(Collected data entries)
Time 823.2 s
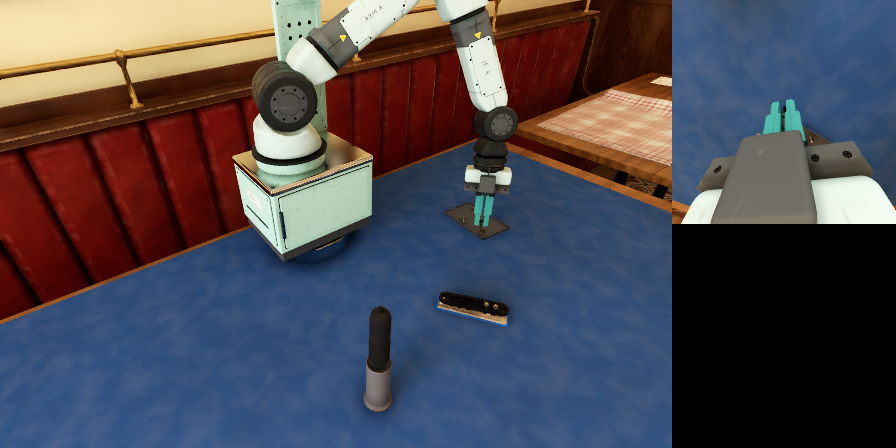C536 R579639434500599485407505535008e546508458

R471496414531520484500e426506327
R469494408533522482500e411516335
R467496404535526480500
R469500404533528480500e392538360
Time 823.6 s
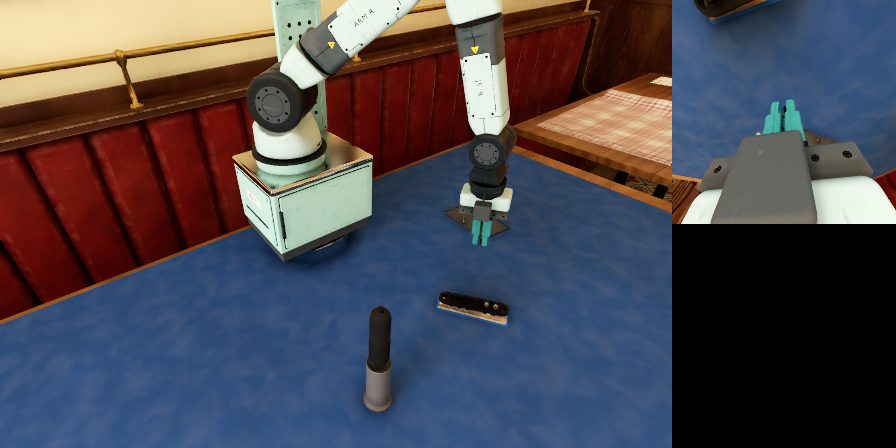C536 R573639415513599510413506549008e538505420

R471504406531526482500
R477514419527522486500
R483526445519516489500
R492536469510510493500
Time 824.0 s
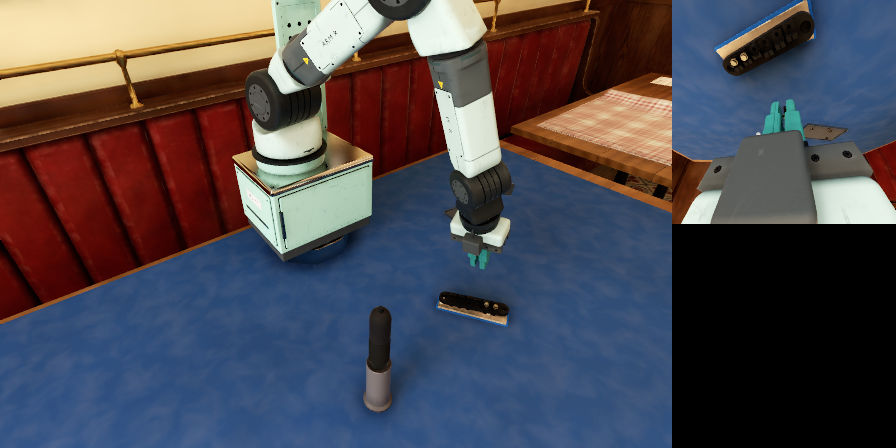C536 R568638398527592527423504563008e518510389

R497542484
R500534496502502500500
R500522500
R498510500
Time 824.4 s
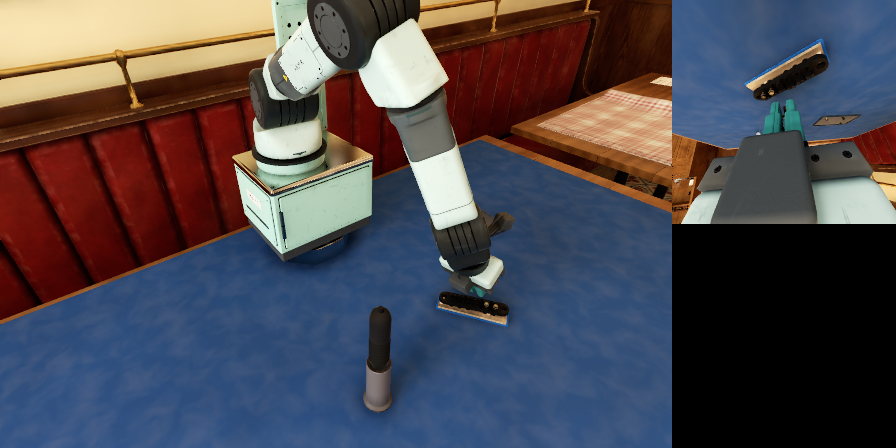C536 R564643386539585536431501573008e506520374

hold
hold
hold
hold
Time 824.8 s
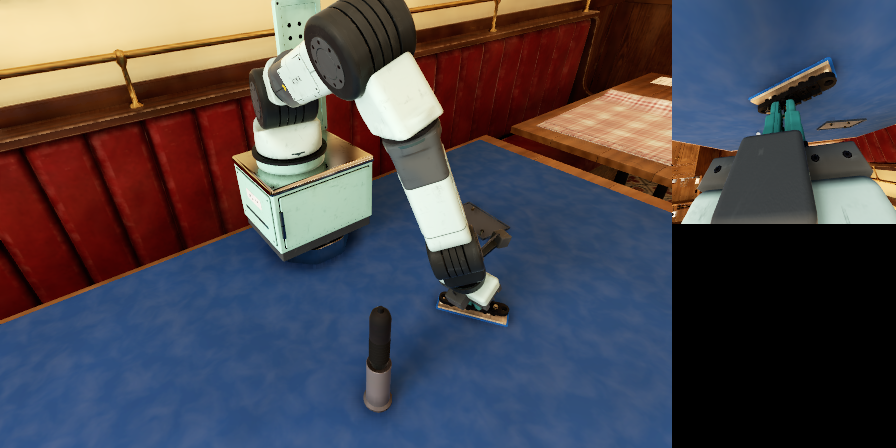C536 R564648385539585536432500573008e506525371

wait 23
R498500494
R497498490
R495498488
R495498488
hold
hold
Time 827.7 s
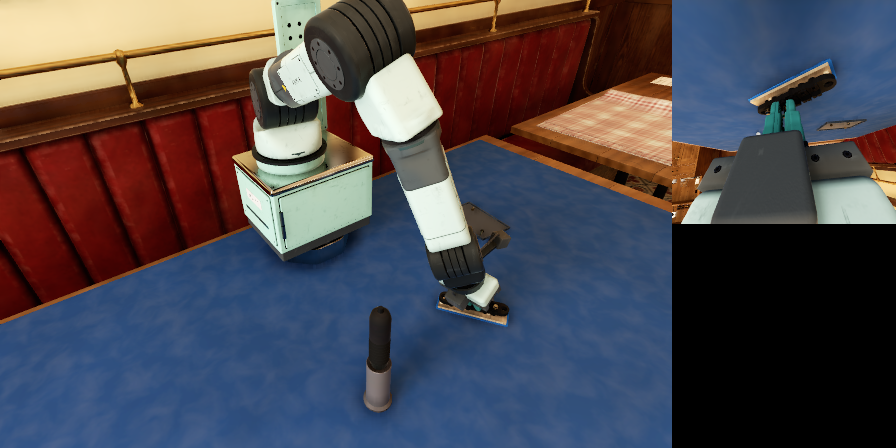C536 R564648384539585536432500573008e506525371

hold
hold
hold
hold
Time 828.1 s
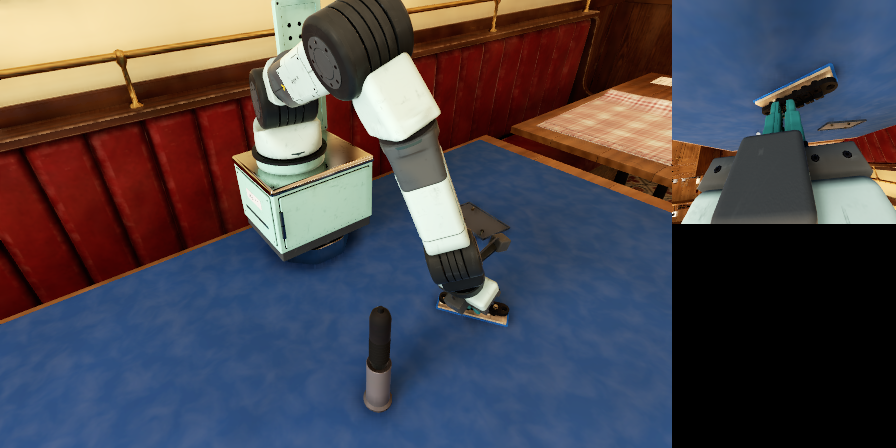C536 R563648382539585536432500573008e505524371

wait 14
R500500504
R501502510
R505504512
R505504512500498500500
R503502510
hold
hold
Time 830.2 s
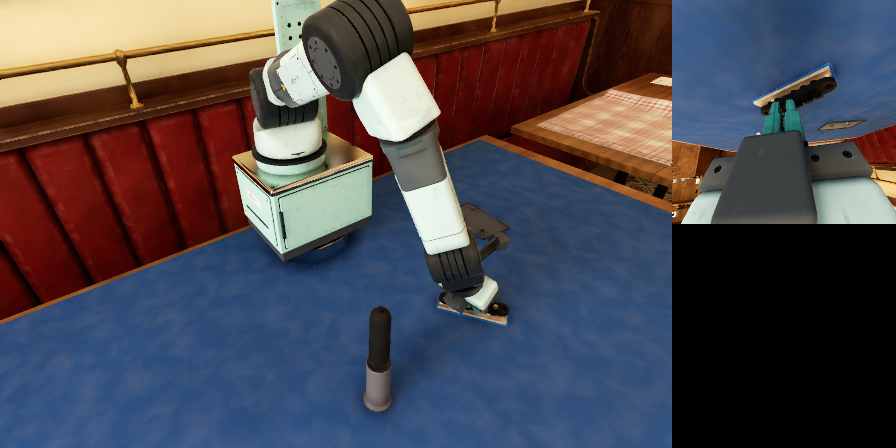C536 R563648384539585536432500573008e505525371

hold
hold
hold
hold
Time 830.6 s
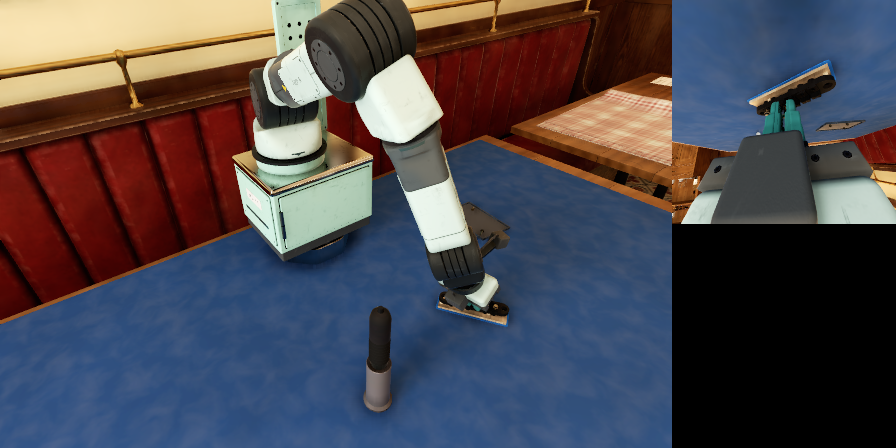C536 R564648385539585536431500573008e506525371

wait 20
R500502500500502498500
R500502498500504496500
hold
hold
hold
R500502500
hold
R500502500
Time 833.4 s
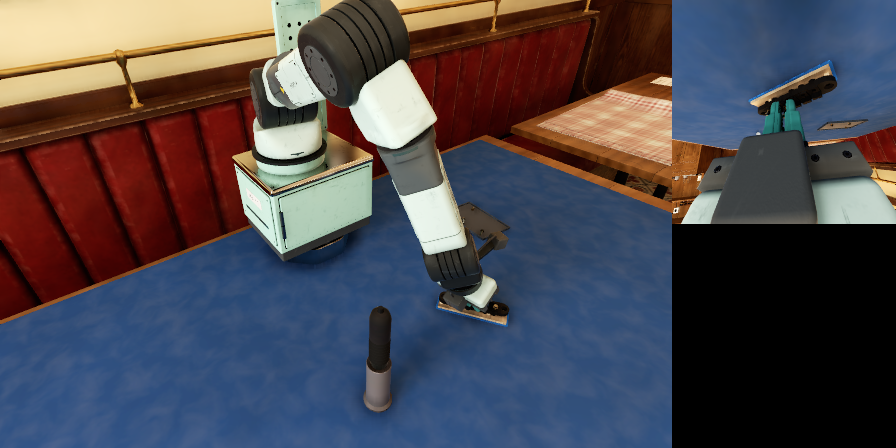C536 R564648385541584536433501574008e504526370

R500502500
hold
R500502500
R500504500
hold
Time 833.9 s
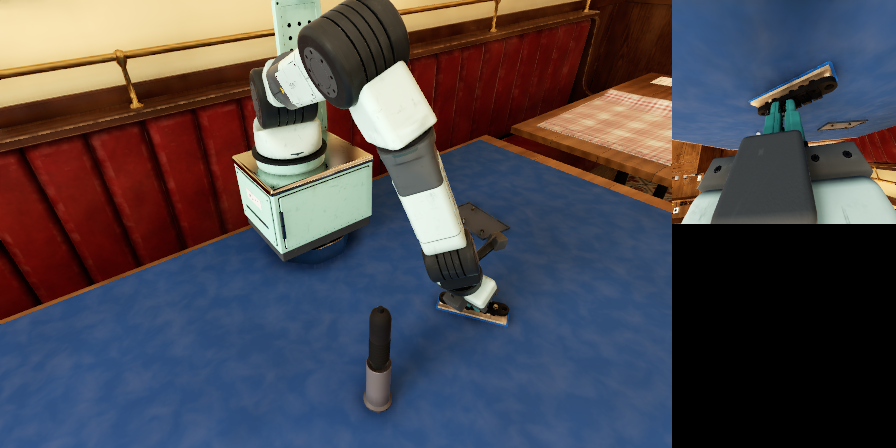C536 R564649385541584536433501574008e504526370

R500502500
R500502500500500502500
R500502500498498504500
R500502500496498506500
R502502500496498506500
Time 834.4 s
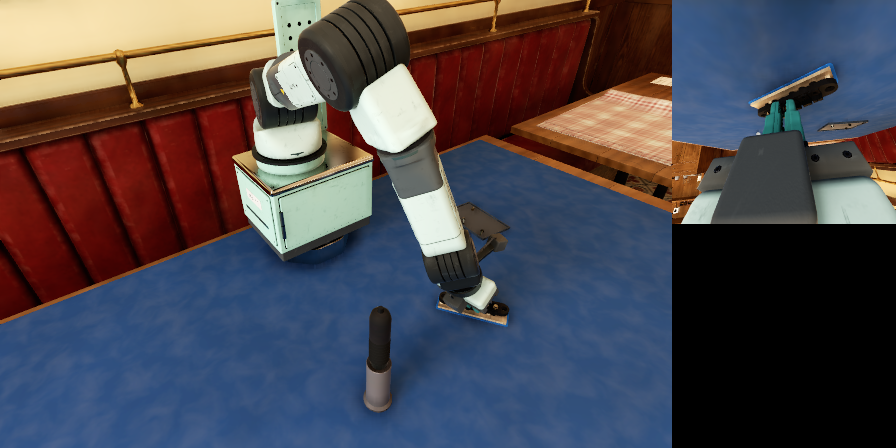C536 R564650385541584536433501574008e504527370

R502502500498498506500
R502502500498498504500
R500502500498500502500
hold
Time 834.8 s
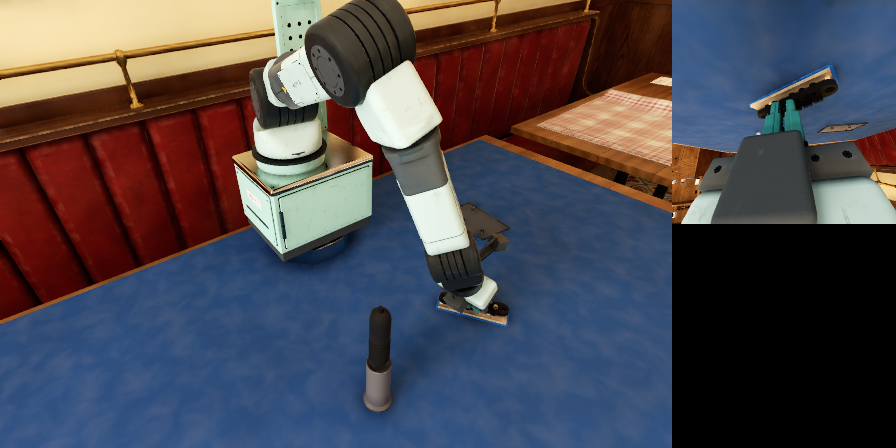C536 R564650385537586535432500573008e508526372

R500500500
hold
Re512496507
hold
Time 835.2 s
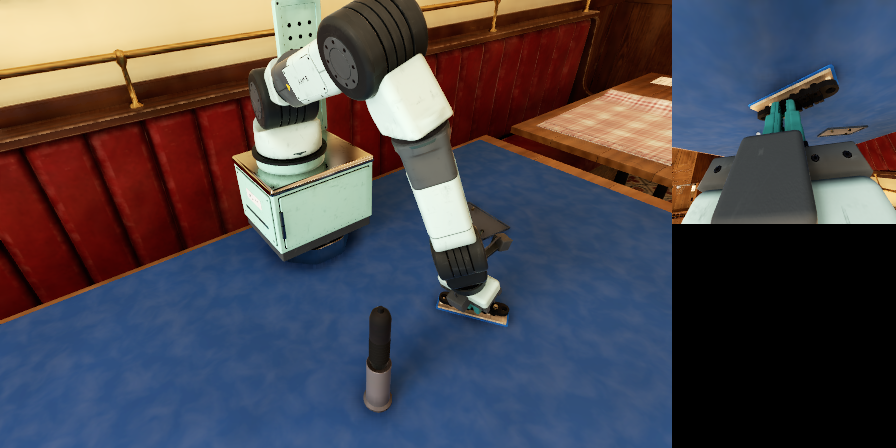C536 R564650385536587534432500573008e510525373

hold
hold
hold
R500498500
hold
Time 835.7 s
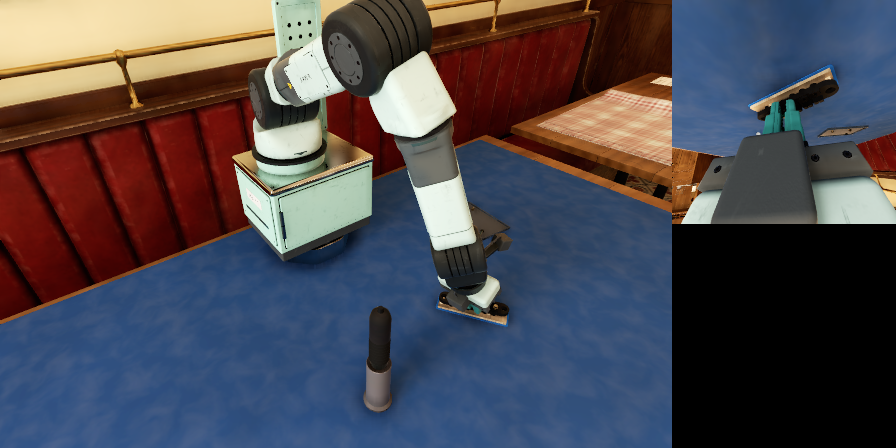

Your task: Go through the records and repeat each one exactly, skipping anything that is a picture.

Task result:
Time 823.2 s
C536 R579639434500599485407505535008e546508458

R471496414531520484500e426506327
R469494408533522482500e411516335
R467496404535526480500
R469500404533528480500e392538360
Time 823.6 s
C536 R573639415513599510413506549008e538505420

R471504406531526482500
R477514419527522486500
R483526445519516489500
R492536469510510493500
Time 824.0 s
C536 R568638398527592527423504563008e518510389

R497542484
R500534496502502500500
R500522500
R498510500
Time 824.4 s
C536 R564643386539585536431501573008e506520374

hold
hold
hold
hold
Time 824.8 s
C536 R564648385539585536432500573008e506525371

wait 23
R498500494
R497498490
R495498488
R495498488
hold
hold
Time 827.7 s
C536 R564648384539585536432500573008e506525371

hold
hold
hold
hold
Time 828.1 s
C536 R563648382539585536432500573008e505524371

wait 14
R500500504
R501502510
R505504512
R505504512500498500500
R503502510
hold
hold
Time 830.2 s
C536 R563648384539585536432500573008e505525371

hold
hold
hold
hold
Time 830.6 s
C536 R564648385539585536431500573008e506525371

wait 20
R500502500500502498500
R500502498500504496500
hold
hold
hold
R500502500
hold
R500502500
Time 833.4 s
C536 R564648385541584536433501574008e504526370

R500502500
hold
R500502500
R500504500
hold
Time 833.9 s
C536 R564649385541584536433501574008e504526370

R500502500
R500502500500500502500
R500502500498498504500
R500502500496498506500
R502502500496498506500
Time 834.4 s
C536 R564650385541584536433501574008e504527370

R502502500498498506500
R502502500498498504500
R500502500498500502500
hold
Time 834.8 s
C536 R564650385537586535432500573008e508526372

R500500500
hold
Re512496507
hold
Time 835.2 s
C536 R564650385536587534432500573008e510525373

hold
hold
hold
R500498500
hold
Time 835.7 s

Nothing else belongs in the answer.